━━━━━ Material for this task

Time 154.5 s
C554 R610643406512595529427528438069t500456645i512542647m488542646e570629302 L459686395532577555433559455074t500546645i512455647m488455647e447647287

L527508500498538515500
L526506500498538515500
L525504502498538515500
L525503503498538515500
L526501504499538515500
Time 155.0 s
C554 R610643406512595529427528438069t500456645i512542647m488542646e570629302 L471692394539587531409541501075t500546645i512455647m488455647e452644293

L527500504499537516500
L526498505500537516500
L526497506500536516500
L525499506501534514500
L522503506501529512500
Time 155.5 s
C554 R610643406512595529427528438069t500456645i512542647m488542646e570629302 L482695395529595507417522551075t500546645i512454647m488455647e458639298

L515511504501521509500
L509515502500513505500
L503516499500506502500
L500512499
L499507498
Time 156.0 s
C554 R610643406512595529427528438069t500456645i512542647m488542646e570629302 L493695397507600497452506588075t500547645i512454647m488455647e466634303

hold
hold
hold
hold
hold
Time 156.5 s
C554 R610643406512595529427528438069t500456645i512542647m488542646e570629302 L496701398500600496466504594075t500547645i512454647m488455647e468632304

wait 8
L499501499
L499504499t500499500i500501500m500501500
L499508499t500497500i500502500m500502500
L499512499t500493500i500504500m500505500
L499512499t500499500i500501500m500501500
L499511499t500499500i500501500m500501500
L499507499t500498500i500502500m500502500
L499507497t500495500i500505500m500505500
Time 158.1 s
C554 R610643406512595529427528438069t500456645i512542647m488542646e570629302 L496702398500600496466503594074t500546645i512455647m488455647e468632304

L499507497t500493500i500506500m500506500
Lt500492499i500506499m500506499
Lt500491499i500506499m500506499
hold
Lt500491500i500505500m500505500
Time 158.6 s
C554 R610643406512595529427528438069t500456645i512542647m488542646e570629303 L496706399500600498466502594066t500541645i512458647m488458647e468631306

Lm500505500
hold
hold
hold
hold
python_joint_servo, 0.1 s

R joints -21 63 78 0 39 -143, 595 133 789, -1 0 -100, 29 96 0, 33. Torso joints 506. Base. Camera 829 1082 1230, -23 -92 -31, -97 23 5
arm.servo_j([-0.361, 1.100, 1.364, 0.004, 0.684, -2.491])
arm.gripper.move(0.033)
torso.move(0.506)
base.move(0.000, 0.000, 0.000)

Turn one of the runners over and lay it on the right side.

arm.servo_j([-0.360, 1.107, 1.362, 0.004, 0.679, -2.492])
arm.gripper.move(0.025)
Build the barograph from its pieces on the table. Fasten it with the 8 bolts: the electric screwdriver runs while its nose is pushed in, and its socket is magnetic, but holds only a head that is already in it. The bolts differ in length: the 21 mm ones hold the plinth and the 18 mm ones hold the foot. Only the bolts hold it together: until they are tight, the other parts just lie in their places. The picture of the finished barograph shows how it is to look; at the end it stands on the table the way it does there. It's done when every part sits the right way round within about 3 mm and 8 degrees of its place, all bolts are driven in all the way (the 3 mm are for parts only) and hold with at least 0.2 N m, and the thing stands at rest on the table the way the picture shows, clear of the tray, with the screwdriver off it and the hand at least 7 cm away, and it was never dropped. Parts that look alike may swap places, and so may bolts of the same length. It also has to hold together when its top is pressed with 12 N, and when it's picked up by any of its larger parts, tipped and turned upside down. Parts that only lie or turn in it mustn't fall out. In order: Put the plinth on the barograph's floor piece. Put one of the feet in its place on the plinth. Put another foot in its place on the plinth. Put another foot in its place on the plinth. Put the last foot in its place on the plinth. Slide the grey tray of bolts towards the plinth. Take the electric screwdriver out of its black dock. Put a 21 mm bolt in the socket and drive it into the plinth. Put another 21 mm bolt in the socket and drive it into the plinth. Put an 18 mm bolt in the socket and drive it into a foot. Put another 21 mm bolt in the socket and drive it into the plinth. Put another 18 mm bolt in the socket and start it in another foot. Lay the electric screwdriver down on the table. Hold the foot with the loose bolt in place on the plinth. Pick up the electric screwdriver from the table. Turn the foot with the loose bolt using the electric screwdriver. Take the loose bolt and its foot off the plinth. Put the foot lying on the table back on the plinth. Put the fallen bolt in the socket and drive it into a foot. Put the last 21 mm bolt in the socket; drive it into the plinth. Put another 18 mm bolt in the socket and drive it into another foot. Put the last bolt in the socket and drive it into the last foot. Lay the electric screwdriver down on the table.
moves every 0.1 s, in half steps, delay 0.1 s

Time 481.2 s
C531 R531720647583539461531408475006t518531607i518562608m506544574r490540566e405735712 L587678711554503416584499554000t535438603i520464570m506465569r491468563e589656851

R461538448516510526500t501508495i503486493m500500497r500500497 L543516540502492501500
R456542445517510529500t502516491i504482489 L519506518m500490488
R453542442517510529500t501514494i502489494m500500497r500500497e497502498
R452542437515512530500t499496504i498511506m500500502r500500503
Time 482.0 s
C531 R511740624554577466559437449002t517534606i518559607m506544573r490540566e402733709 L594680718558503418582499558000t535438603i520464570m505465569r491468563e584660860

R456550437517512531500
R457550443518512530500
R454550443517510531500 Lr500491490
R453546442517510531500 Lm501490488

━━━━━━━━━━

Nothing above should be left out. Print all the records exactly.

Time 154.5 s
C554 R610643406512595529427528438069t500456645i512542647m488542646e570629302 L459686395532577555433559455074t500546645i512455647m488455647e447647287

L527508500498538515500
L526506500498538515500
L525504502498538515500
L525503503498538515500
L526501504499538515500
Time 155.0 s
C554 R610643406512595529427528438069t500456645i512542647m488542646e570629302 L471692394539587531409541501075t500546645i512455647m488455647e452644293

L527500504499537516500
L526498505500537516500
L526497506500536516500
L525499506501534514500
L522503506501529512500
Time 155.5 s
C554 R610643406512595529427528438069t500456645i512542647m488542646e570629302 L482695395529595507417522551075t500546645i512454647m488455647e458639298

L515511504501521509500
L509515502500513505500
L503516499500506502500
L500512499
L499507498
Time 156.0 s
C554 R610643406512595529427528438069t500456645i512542647m488542646e570629302 L493695397507600497452506588075t500547645i512454647m488455647e466634303

hold
hold
hold
hold
hold
Time 156.5 s
C554 R610643406512595529427528438069t500456645i512542647m488542646e570629302 L496701398500600496466504594075t500547645i512454647m488455647e468632304

wait 8
L499501499
L499504499t500499500i500501500m500501500
L499508499t500497500i500502500m500502500
L499512499t500493500i500504500m500505500
L499512499t500499500i500501500m500501500
L499511499t500499500i500501500m500501500
L499507499t500498500i500502500m500502500
L499507497t500495500i500505500m500505500
Time 158.1 s
C554 R610643406512595529427528438069t500456645i512542647m488542646e570629302 L496702398500600496466503594074t500546645i512455647m488455647e468632304

L499507497t500493500i500506500m500506500
Lt500492499i500506499m500506499
Lt500491499i500506499m500506499
hold
Lt500491500i500505500m500505500
Time 158.6 s
C554 R610643406512595529427528438069t500456645i512542647m488542646e570629303 L496706399500600498466502594066t500541645i512458647m488458647e468631306

Lm500505500
hold
hold
hold
hold
python_joint_servo, 0.1 s

R joints -21 63 78 0 39 -143, 595 133 789, -1 0 -100, 29 96 0, 33. Torso joints 506. Base. Camera 829 1082 1230, -23 -92 -31, -97 23 5
arm.servo_j([-0.361, 1.100, 1.364, 0.004, 0.684, -2.491])
arm.gripper.move(0.033)
torso.move(0.506)
base.move(0.000, 0.000, 0.000)

Turn one of the runners over and lay it on the right side.

arm.servo_j([-0.360, 1.107, 1.362, 0.004, 0.679, -2.492])
arm.gripper.move(0.025)
Build the barograph from its pieces on the table. Fasten it with the 8 bolts: the electric screwdriver runs while its nose is pushed in, and its socket is magnetic, but holds only a head that is already in it. The bolts differ in length: the 21 mm ones hold the plinth and the 18 mm ones hold the foot. Only the bolts hold it together: until they are tight, the other parts just lie in their places. The picture of the finished barograph shows how it is to look; at the end it stands on the table the way it does there. It's done when every part sits the right way round within about 3 mm and 8 degrees of its place, all bolts are driven in all the way (the 3 mm are for parts only) and hold with at least 0.2 N m, and the thing stands at rest on the table the way the picture shows, clear of the tray, with the screwdriver off it and the hand at least 7 cm away, and it was never dropped. Parts that look alike may swap places, and so may bolts of the same length. It also has to hold together when its top is pressed with 12 N, and when it's picked up by any of its larger parts, tipped and turned upside down. Parts that only lie or turn in it mustn't fall out. In order: Put the plinth on the barograph's floor piece. Put one of the feet in its place on the plinth. Put another foot in its place on the plinth. Put another foot in its place on the plinth. Put the last foot in its place on the plinth. Slide the grey tray of bolts towards the plinth. Take the electric screwdriver out of its black dock. Put a 21 mm bolt in the socket and drive it into the plinth. Put another 21 mm bolt in the socket and drive it into the plinth. Put an 18 mm bolt in the socket and drive it into a foot. Put another 21 mm bolt in the socket and drive it into the plinth. Put another 18 mm bolt in the socket and start it in another foot. Lay the electric screwdriver down on the table. Hold the foot with the loose bolt in place on the plinth. Pick up the electric screwdriver from the table. Turn the foot with the loose bolt using the electric screwdriver. Take the loose bolt and its foot off the plinth. Put the foot lying on the table back on the plinth. Put the fallen bolt in the socket and drive it into a foot. Put the last 21 mm bolt in the socket; drive it into the plinth. Put another 18 mm bolt in the socket and drive it into another foot. Put the last bolt in the socket and drive it into the last foot. Lay the electric screwdriver down on the table.
moves every 0.1 s, in half steps, delay 0.1 s

Time 481.2 s
C531 R531720647583539461531408475006t518531607i518562608m506544574r490540566e405735712 L587678711554503416584499554000t535438603i520464570m506465569r491468563e589656851

R461538448516510526500t501508495i503486493m500500497r500500497 L543516540502492501500
R456542445517510529500t502516491i504482489 L519506518m500490488
R453542442517510529500t501514494i502489494m500500497r500500497e497502498
R452542437515512530500t499496504i498511506m500500502r500500503
Time 482.0 s
C531 R511740624554577466559437449002t517534606i518559607m506544573r490540566e402733709 L594680718558503418582499558000t535438603i520464570m505465569r491468563e584660860

R456550437517512531500
R457550443518512530500
R454550443517510531500 Lr500491490
R453546442517510531500 Lm501490488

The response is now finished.